Description
-
I have checked that this issue has not already been reported.
-
I have confirmed this bug exists on the latest version of pandas.
Code Sample
import pandas as pd
df = pd.read_hdf('metr-la.h5')
print(df)
metr-la.h5
https://drive.google.com/open?id=10FOTa6HXPqX8Pf5WRoRwcFnW9BrNZEIX
It's index is DataTime type, data is float64 type.
Output
Traceback (most recent call last):
File "C:\Test.py", line 5, in <module>
print(pandas_df)
File "C:\Program Files (x86)\Microsoft Visual Studio\Shared\Python37_64\lib\site-packages\pandas\core\frame.py", line 751, in __repr__
show_dimensions=show_dimensions,
File "C:\Program Files (x86)\Microsoft Visual Studio\Shared\Python37_64\lib\site-packages\pandas\core\frame.py", line 881, in to_string
line_width=line_width,
File "C:\Program Files (x86)\Microsoft Visual Studio\Shared\Python37_64\lib\site-packages\pandas\io\formats\format.py", line 630, in __init__
self._chk_truncate()
File "C:\Program Files (x86)\Microsoft Visual Studio\Shared\Python37_64\lib\site-packages\pandas\io\formats\format.py", line 716, in _chk_truncate
frame = concat((frame.iloc[:row_num, :], frame.iloc[-row_num:, :]))

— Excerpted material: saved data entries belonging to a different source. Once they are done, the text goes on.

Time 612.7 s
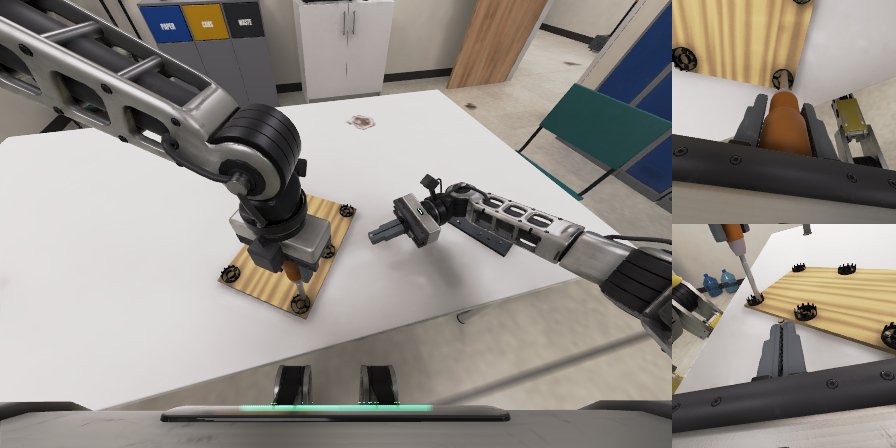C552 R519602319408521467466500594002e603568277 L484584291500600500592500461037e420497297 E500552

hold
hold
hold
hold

File "C:\Program Files (x86)\Microsoft Visual Studio\Shared\Python37_64\lib\site-packages\pandas\core\reshape\concat.py", line 284, in concat
sort=sort,
File "C:\Program Files (x86)\Microsoft Visual Studio\Shared\Python37_64\lib\site-packages\pandas\core\reshape\concat.py", line 454, in __init__
self.new_axes = self._get_new_axes()
File "C:\Program Files (x86)\Microsoft Visual Studio\Shared\Python37_64\lib\site-packages\pandas\core\reshape\concat.py", line 521, in _get_new_axes
for i in range(ndim)
File "C:\Program Files (x86)\Microsoft Visual Studio\Shared\Python37_64\lib\site-packages\pandas\core\reshape\concat.py", line 521, in <listcomp>
for i in range(ndim)
File "C:\Program Files (x86)\Microsoft Visual Studio\Shared\Python37_64\lib\site-packages\pandas\core\reshape\concat.py", line 574, in _get_concat_axis
concat_axis = _concat_indexes(indexes)
File "C:\Program Files (x86)\Microsoft Visual Studio\Shared\Python37_64\lib\site-packages\pandas\core\reshape\concat.py", line 592, in _concat_indexes
return indexes[0].append(indexes[1:])
File "C:\Program Files (x86)\Microsoft Visual Studio\Shared\Python37_64\lib\site-packages\pandas\core\indexes\base.py", line 4153, in append
return self._concat(to_concat, name)
File "C:\Program Files (x86)\Microsoft Visual Studio\Shared\Python37_64\lib\site-packages\pandas\core\indexes\base.py", line 4161, in _concat
result = _concat.concat_compat(to_concat)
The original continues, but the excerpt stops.